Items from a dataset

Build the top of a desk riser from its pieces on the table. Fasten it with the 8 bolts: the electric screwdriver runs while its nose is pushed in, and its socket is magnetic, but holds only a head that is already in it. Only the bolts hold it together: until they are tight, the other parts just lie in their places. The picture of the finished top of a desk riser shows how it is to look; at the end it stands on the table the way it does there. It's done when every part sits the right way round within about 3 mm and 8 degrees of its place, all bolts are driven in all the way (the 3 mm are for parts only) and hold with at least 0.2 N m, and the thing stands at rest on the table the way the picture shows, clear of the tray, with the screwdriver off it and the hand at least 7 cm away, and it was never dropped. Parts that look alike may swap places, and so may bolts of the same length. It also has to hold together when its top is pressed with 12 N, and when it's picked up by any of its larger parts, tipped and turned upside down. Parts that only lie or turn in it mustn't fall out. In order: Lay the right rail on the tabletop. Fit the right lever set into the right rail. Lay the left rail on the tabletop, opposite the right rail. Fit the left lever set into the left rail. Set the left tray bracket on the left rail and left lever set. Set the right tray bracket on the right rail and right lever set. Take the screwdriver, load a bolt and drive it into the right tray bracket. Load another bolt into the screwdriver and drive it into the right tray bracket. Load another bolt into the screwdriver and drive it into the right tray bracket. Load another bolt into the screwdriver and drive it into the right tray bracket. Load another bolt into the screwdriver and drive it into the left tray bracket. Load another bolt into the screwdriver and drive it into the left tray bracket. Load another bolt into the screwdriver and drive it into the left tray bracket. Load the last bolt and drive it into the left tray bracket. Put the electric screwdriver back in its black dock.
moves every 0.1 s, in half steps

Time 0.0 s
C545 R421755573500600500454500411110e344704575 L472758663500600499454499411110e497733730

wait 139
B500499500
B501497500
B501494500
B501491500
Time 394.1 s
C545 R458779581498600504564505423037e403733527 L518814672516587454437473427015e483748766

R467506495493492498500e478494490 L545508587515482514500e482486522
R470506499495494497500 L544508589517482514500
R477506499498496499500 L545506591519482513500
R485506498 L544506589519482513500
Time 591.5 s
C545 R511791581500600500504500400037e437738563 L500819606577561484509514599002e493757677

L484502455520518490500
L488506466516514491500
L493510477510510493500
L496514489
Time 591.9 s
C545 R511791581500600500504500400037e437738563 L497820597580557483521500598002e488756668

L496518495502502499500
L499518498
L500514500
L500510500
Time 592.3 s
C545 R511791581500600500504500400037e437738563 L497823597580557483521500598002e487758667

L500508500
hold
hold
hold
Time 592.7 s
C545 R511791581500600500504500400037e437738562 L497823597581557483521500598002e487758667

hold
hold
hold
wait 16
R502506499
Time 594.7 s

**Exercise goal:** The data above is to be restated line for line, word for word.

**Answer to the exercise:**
Build the top of a desk riser from its pieces on the table. Fasten it with the 8 bolts: the electric screwdriver runs while its nose is pushed in, and its socket is magnetic, but holds only a head that is already in it. Only the bolts hold it together: until they are tight, the other parts just lie in their places. The picture of the finished top of a desk riser shows how it is to look; at the end it stands on the table the way it does there. It's done when every part sits the right way round within about 3 mm and 8 degrees of its place, all bolts are driven in all the way (the 3 mm are for parts only) and hold with at least 0.2 N m, and the thing stands at rest on the table the way the picture shows, clear of the tray, with the screwdriver off it and the hand at least 7 cm away, and it was never dropped. Parts that look alike may swap places, and so may bolts of the same length. It also has to hold together when its top is pressed with 12 N, and when it's picked up by any of its larger parts, tipped and turned upside down. Parts that only lie or turn in it mustn't fall out. In order: Lay the right rail on the tabletop. Fit the right lever set into the right rail. Lay the left rail on the tabletop, opposite the right rail. Fit the left lever set into the left rail. Set the left tray bracket on the left rail and left lever set. Set the right tray bracket on the right rail and right lever set. Take the screwdriver, load a bolt and drive it into the right tray bracket. Load another bolt into the screwdriver and drive it into the right tray bracket. Load another bolt into the screwdriver and drive it into the right tray bracket. Load another bolt into the screwdriver and drive it into the right tray bracket. Load another bolt into the screwdriver and drive it into the left tray bracket. Load another bolt into the screwdriver and drive it into the left tray bracket. Load another bolt into the screwdriver and drive it into the left tray bracket. Load the last bolt and drive it into the left tray bracket. Put the electric screwdriver back in its black dock.
moves every 0.1 s, in half steps

Time 0.0 s
C545 R421755573500600500454500411110e344704575 L472758663500600499454499411110e497733730

wait 139
B500499500
B501497500
B501494500
B501491500
Time 394.1 s
C545 R458779581498600504564505423037e403733527 L518814672516587454437473427015e483748766

R467506495493492498500e478494490 L545508587515482514500e482486522
R470506499495494497500 L544508589517482514500
R477506499498496499500 L545506591519482513500
R485506498 L544506589519482513500
Time 591.5 s
C545 R511791581500600500504500400037e437738563 L500819606577561484509514599002e493757677

L484502455520518490500
L488506466516514491500
L493510477510510493500
L496514489
Time 591.9 s
C545 R511791581500600500504500400037e437738563 L497820597580557483521500598002e488756668

L496518495502502499500
L499518498
L500514500
L500510500
Time 592.3 s
C545 R511791581500600500504500400037e437738563 L497823597580557483521500598002e487758667

L500508500
hold
hold
hold
Time 592.7 s
C545 R511791581500600500504500400037e437738562 L497823597581557483521500598002e487758667

hold
hold
hold
wait 16
R502506499
Time 594.7 s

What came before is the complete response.